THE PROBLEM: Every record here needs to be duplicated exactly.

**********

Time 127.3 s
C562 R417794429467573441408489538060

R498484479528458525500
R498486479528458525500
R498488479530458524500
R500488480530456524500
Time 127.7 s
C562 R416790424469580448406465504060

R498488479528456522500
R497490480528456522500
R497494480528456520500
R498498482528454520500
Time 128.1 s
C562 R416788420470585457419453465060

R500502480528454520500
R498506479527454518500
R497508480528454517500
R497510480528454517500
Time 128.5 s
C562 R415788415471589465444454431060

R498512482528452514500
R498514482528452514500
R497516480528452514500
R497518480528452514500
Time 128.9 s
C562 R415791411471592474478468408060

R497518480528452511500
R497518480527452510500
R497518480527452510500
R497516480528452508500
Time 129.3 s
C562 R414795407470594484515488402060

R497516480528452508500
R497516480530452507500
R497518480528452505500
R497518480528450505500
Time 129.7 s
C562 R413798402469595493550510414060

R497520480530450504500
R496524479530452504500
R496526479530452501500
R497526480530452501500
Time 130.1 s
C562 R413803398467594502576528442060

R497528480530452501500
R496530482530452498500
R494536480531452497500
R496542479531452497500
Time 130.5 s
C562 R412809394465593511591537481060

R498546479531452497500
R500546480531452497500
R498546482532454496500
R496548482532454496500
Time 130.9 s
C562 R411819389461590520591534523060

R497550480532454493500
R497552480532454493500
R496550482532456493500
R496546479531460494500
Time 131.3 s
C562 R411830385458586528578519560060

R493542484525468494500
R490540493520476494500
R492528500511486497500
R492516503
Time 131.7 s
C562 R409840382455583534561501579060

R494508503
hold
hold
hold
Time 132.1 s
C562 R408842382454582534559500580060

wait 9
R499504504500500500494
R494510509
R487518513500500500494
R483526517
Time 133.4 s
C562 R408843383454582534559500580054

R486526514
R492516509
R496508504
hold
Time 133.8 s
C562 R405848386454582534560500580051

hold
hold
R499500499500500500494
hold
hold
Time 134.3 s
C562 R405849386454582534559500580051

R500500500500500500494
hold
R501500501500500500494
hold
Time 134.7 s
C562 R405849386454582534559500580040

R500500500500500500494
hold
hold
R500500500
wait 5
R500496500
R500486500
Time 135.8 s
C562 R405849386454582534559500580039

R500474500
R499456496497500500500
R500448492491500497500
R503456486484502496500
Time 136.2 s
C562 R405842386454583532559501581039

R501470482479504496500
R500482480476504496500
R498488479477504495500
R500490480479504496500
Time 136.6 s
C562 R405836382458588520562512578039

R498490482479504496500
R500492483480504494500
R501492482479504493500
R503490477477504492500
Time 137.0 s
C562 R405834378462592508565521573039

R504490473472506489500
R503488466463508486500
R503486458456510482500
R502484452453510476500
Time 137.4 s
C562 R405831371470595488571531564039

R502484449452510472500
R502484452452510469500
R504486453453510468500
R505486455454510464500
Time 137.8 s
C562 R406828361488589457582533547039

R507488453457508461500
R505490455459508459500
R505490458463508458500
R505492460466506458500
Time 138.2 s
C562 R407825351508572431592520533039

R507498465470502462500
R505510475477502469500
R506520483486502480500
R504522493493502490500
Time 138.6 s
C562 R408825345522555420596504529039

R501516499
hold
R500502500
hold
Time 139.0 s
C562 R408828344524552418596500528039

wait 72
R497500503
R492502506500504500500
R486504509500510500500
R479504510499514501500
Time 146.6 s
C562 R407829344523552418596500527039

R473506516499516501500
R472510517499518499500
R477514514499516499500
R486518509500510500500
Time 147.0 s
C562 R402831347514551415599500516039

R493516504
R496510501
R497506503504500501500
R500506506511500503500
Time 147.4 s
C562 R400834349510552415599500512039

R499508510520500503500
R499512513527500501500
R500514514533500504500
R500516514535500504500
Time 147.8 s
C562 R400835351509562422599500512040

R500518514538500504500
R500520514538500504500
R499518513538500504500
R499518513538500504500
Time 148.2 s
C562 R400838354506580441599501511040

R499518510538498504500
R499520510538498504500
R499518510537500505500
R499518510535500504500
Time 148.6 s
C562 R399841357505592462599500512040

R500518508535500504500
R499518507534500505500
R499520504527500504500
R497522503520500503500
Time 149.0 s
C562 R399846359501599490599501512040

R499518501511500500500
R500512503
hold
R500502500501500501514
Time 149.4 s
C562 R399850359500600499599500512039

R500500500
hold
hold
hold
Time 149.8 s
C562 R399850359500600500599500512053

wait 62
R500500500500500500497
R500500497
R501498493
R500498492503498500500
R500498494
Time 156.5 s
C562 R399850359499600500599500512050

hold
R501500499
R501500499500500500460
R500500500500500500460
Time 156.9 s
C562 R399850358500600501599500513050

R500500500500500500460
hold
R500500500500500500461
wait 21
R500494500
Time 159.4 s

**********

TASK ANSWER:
Time 127.3 s
C562 R417794429467573441408489538060

R498484479528458525500
R498486479528458525500
R498488479530458524500
R500488480530456524500
Time 127.7 s
C562 R416790424469580448406465504060

R498488479528456522500
R497490480528456522500
R497494480528456520500
R498498482528454520500
Time 128.1 s
C562 R416788420470585457419453465060

R500502480528454520500
R498506479527454518500
R497508480528454517500
R497510480528454517500
Time 128.5 s
C562 R415788415471589465444454431060

R498512482528452514500
R498514482528452514500
R497516480528452514500
R497518480528452514500
Time 128.9 s
C562 R415791411471592474478468408060

R497518480528452511500
R497518480527452510500
R497518480527452510500
R497516480528452508500
Time 129.3 s
C562 R414795407470594484515488402060

R497516480528452508500
R497516480530452507500
R497518480528452505500
R497518480528450505500
Time 129.7 s
C562 R413798402469595493550510414060

R497520480530450504500
R496524479530452504500
R496526479530452501500
R497526480530452501500
Time 130.1 s
C562 R413803398467594502576528442060

R497528480530452501500
R496530482530452498500
R494536480531452497500
R496542479531452497500
Time 130.5 s
C562 R412809394465593511591537481060

R498546479531452497500
R500546480531452497500
R498546482532454496500
R496548482532454496500
Time 130.9 s
C562 R411819389461590520591534523060

R497550480532454493500
R497552480532454493500
R496550482532456493500
R496546479531460494500
Time 131.3 s
C562 R411830385458586528578519560060

R493542484525468494500
R490540493520476494500
R492528500511486497500
R492516503
Time 131.7 s
C562 R409840382455583534561501579060

R494508503
hold
hold
hold
Time 132.1 s
C562 R408842382454582534559500580060

wait 9
R499504504500500500494
R494510509
R487518513500500500494
R483526517
Time 133.4 s
C562 R408843383454582534559500580054

R486526514
R492516509
R496508504
hold
Time 133.8 s
C562 R405848386454582534560500580051

hold
hold
R499500499500500500494
hold
hold
Time 134.3 s
C562 R405849386454582534559500580051

R500500500500500500494
hold
R501500501500500500494
hold
Time 134.7 s
C562 R405849386454582534559500580040

R500500500500500500494
hold
hold
R500500500
wait 5
R500496500
R500486500
Time 135.8 s
C562 R405849386454582534559500580039

R500474500
R499456496497500500500
R500448492491500497500
R503456486484502496500
Time 136.2 s
C562 R405842386454583532559501581039

R501470482479504496500
R500482480476504496500
R498488479477504495500
R500490480479504496500
Time 136.6 s
C562 R405836382458588520562512578039

R498490482479504496500
R500492483480504494500
R501492482479504493500
R503490477477504492500
Time 137.0 s
C562 R405834378462592508565521573039

R504490473472506489500
R503488466463508486500
R503486458456510482500
R502484452453510476500
Time 137.4 s
C562 R405831371470595488571531564039

R502484449452510472500
R502484452452510469500
R504486453453510468500
R505486455454510464500
Time 137.8 s
C562 R406828361488589457582533547039

R507488453457508461500
R505490455459508459500
R505490458463508458500
R505492460466506458500
Time 138.2 s
C562 R407825351508572431592520533039

R507498465470502462500
R505510475477502469500
R506520483486502480500
R504522493493502490500
Time 138.6 s
C562 R408825345522555420596504529039

R501516499
hold
R500502500
hold
Time 139.0 s
C562 R408828344524552418596500528039

wait 72
R497500503
R492502506500504500500
R486504509500510500500
R479504510499514501500
Time 146.6 s
C562 R407829344523552418596500527039

R473506516499516501500
R472510517499518499500
R477514514499516499500
R486518509500510500500
Time 147.0 s
C562 R402831347514551415599500516039

R493516504
R496510501
R497506503504500501500
R500506506511500503500
Time 147.4 s
C562 R400834349510552415599500512039

R499508510520500503500
R499512513527500501500
R500514514533500504500
R500516514535500504500
Time 147.8 s
C562 R400835351509562422599500512040

R500518514538500504500
R500520514538500504500
R499518513538500504500
R499518513538500504500
Time 148.2 s
C562 R400838354506580441599501511040

R499518510538498504500
R499520510538498504500
R499518510537500505500
R499518510535500504500
Time 148.6 s
C562 R399841357505592462599500512040

R500518508535500504500
R499518507534500505500
R499520504527500504500
R497522503520500503500
Time 149.0 s
C562 R399846359501599490599501512040

R499518501511500500500
R500512503
hold
R500502500501500501514
Time 149.4 s
C562 R399850359500600499599500512039

R500500500
hold
hold
hold
Time 149.8 s
C562 R399850359500600500599500512053

wait 62
R500500500500500500497
R500500497
R501498493
R500498492503498500500
R500498494
Time 156.5 s
C562 R399850359499600500599500512050

hold
R501500499
R501500499500500500460
R500500500500500500460
Time 156.9 s
C562 R399850358500600501599500513050

R500500500500500500460
hold
R500500500500500500461
wait 21
R500494500
Time 159.4 s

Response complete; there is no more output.